Rwanda : la justice française se rappelle de la veuve Habyarimana
Agathe Kanziga, 78 ans, la veuve de l’ex-président rwandais Juvénal Habyarimana - dont la mort dans un attentat, le 6 avril 1994, avait été le signal de déclenchement du génocide que son régime avait préparé - a été entendue mardi par un juge d’instruction du tribunal de Paris chargé d’instruire une information judiciaire à charge de Paul Barril pour “complicité de génocide”.
Publié le 04-11-2020 à 16h14
:focal(1275x858.5:1285x848.5)/cloudfront-eu-central-1.images.arcpublishing.com/ipmgroup/FQK7VYYYP5FV3P63DMSGWHG4JM.jpg)
Cet ancien gendarme de l’Elysée sous François Mitterrand s’était reconverti dans la sécurité de chefs d’Etat africains. Une enquête a été ouverte contre lui en 2013 sur plainte d’ONG, pour un contrat de conseil et de formation militaire avec le gouvernement génocidaire, alors sous embargo international, contrat que Barril conteste.
Selon l’AFP, le juge d’instruction souhaite placer Mme Habyarimana sous le statut de “témoin assisté”, intermédiaire entre témoin et inculpé, comme Paul Barril l’a été.
Seconde procédure
C’est la seconde procédure judiciaire dans laquelle la veuve est impliquée. La première, ouverte en 2008, sur plainte d’ONG, à propos de son rôle dans le génocide, avait eu pour conséquence son placement sous contrôle judiciaire en 2010, avec interdiction de quitter le territoire, et son placement sous statut de témoin assisté en 2016. Agathe Kanziga continue de vivre en France, sans titre légal.
Elle y était arrivée en avril 1994, quelques jours après l’assassinat de son mari dans un attentat contre son avion - dont les débris s’étaient écrasés dans le jardin-même de la résidence Habyarimana, à Kigali. A l’époque, cela faisait plusieurs années qu’elle était considérée, au Rwanda, comme le centre de l’“akazu” (“petite maison” en kinyarwanda), un groupe informel qui protégeait les intérêts du clan présidentiel, notamment par l’utilisation d’escadrons de la mort, avait dénoncé le dissident Christophe Mfizi.

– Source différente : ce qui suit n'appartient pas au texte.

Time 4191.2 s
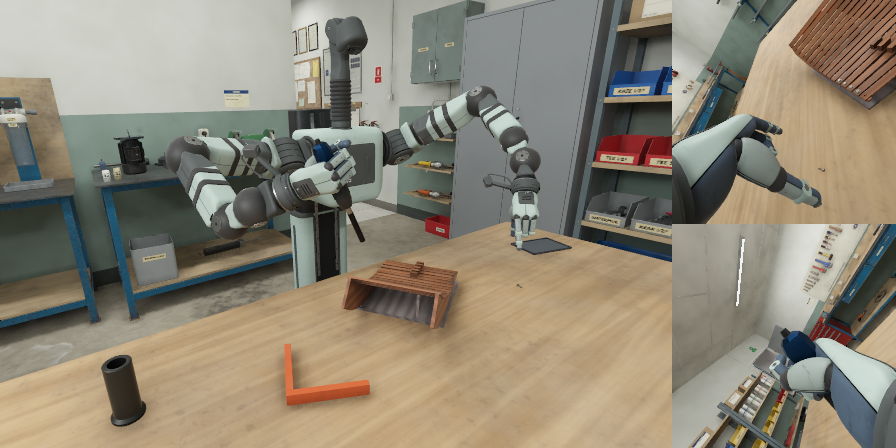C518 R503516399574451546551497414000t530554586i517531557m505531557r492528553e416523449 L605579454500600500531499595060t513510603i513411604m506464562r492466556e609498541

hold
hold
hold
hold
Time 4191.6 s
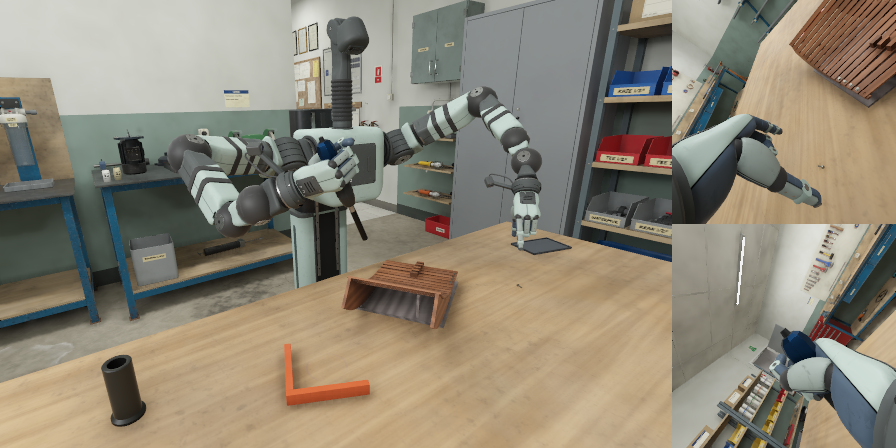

D’une piété ostentatoire - qui lui avait valu la sympathie de Baudouin et Fabiola de Belgique - et bien qu’Agathe Kanziga ait toujours veillé à se présenter en public comme effacée et ignorante de la politique, conformément à la tradition, peu de Rwandais ignoraient sa puissance. Celle-ci dérivait de celle de la famille dont elle est issue et qui descendrait d’un de ces anciens “roitelets hutus” qui, dans le nord du pays, ont longtemps résisté au royaume tutsi de Nyanza (sud) qui dominait le pays à l’arrivée des Européens. Ses frères et cousins tenaient plus de place dans le régime que la famille du chef de l’Etat, de petite extraction.
Selon une déclaration à la gendarmerie belge de deux filles du médecin présidentiel, lui aussi tué dans l’attentat, lors de la veillée funèbre à la résidence Habyarimana, le 6 avril 1994, Agathe Kanziga priait Dieu “d’aider les Interahamwes (NdlR: milices génocidaires) à nous débarrasser de l’ennemi”; tous ses voisins tutsis furent tués, cette nuit-là, par la garde présidentielle. Le génocide fit un million de morts en quatre mois, nommément identifiés, en majorité des Tutsis; les autres étaient des Hutus d’opposition ou ayant refusé de participer aux tueries.
L’Etat français avait exfiltré Agathe Kanziga le 9 avril et le président Mitterrand - qui avait aidé le régime Habyarimana avant le génocide et poursuivit son aide pendant et après ce dernier - lui attribua 230 000 FF sur l’aide d’urgence aux réfugiés rwandais. Cela n’empêcha pas le président français de déclarer, en juin 1994, au président de MSF, Jean-Hervé Bradol: “Elle a le diable au corps, elle veut faire des appels publics à la continuation des massacres”. La veuve s’était refusée à appeler les milices génocidaires - auprès desquelles son prestige était grand - à cesser de tuer.
“Soupçons sérieux”
La même année, elle avait quitté la France pour le Kenya, puis, en 1997, le Gabon. En 1998, elle était de retour en France, logée “aux frais de la République”, selon notre confrère Vincent Hugeux. En 2004, elle avait demandé le statut de réfugié, qui lui fut refusé trois ans plus tard; ce refus fut approuvé par le Conseil d’Etat le 16 octobre 2009 en raison des “soupçons sérieux” d’implication dans le génocide qui pesaient contre Agathe Kanziga. Elle resta néanmoins en France, toujours sans papiers. Son extradition vers le Rwanda fut refusée en 2011.